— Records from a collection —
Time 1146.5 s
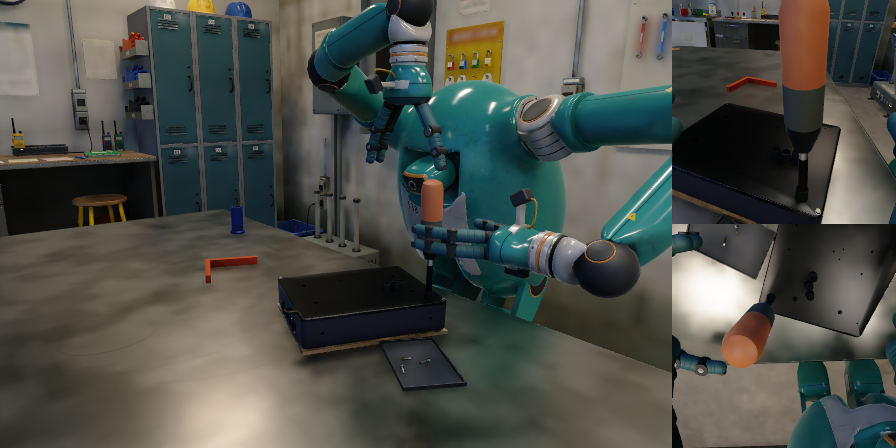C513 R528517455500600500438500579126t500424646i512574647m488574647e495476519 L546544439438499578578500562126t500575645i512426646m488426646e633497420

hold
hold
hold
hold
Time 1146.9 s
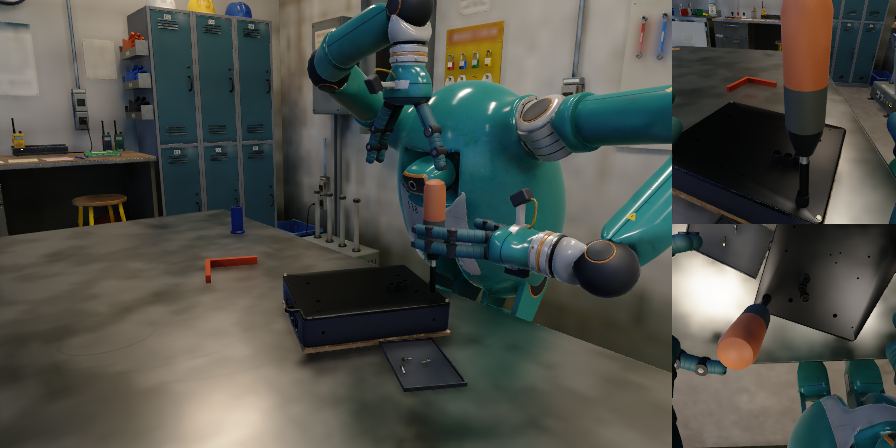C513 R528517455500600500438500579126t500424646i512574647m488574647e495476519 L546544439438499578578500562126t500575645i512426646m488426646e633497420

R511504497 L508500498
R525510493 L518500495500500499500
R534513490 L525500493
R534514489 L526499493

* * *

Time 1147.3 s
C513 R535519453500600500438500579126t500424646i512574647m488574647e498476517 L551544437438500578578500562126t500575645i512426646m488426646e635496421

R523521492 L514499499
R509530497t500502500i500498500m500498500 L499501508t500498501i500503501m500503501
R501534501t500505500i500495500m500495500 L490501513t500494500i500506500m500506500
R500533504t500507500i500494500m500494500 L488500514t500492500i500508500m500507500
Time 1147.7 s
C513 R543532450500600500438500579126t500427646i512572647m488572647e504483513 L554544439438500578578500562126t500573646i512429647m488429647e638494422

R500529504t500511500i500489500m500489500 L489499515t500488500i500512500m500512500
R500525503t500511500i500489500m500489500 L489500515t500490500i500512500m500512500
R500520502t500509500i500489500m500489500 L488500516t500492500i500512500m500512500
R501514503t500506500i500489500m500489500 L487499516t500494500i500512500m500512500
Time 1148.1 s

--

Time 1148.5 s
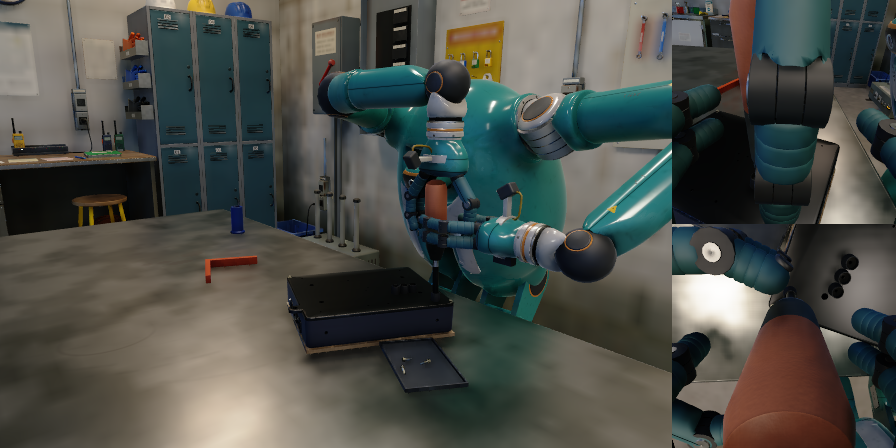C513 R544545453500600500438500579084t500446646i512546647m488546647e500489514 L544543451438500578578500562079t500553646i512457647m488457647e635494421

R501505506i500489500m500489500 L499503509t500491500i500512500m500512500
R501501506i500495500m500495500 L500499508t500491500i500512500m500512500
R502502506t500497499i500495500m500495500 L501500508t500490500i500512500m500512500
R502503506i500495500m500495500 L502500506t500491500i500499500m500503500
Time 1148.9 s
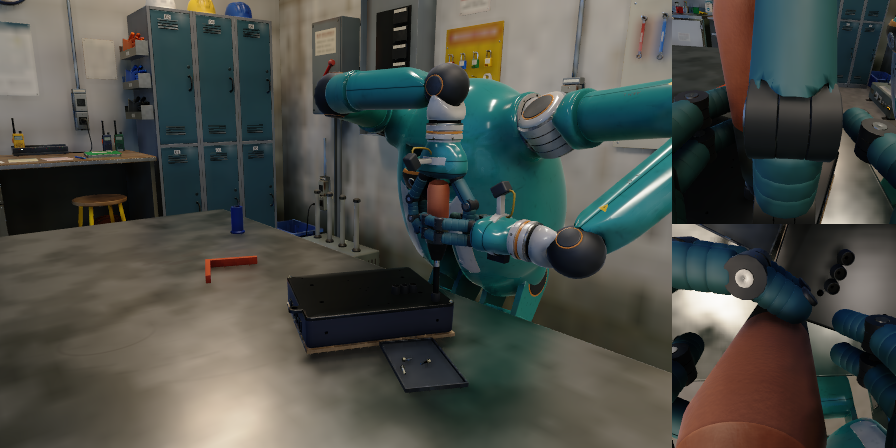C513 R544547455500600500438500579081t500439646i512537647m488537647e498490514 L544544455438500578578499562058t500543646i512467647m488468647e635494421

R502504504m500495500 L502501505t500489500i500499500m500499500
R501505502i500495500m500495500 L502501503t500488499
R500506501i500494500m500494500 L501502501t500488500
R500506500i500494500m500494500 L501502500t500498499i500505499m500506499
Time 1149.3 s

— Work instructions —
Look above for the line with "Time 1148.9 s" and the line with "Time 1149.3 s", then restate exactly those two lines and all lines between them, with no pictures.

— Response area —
Time 1148.9 s
C513 R544547455500600500438500579081t500439646i512537647m488537647e498490514 L544544455438500578578499562058t500543646i512467647m488468647e635494421

R502504504m500495500 L502501505t500489500i500499500m500499500
R501505502i500495500m500495500 L502501503t500488499
R500506501i500494500m500494500 L501502501t500488500
R500506500i500494500m500494500 L501502500t500498499i500505499m500506499
Time 1149.3 s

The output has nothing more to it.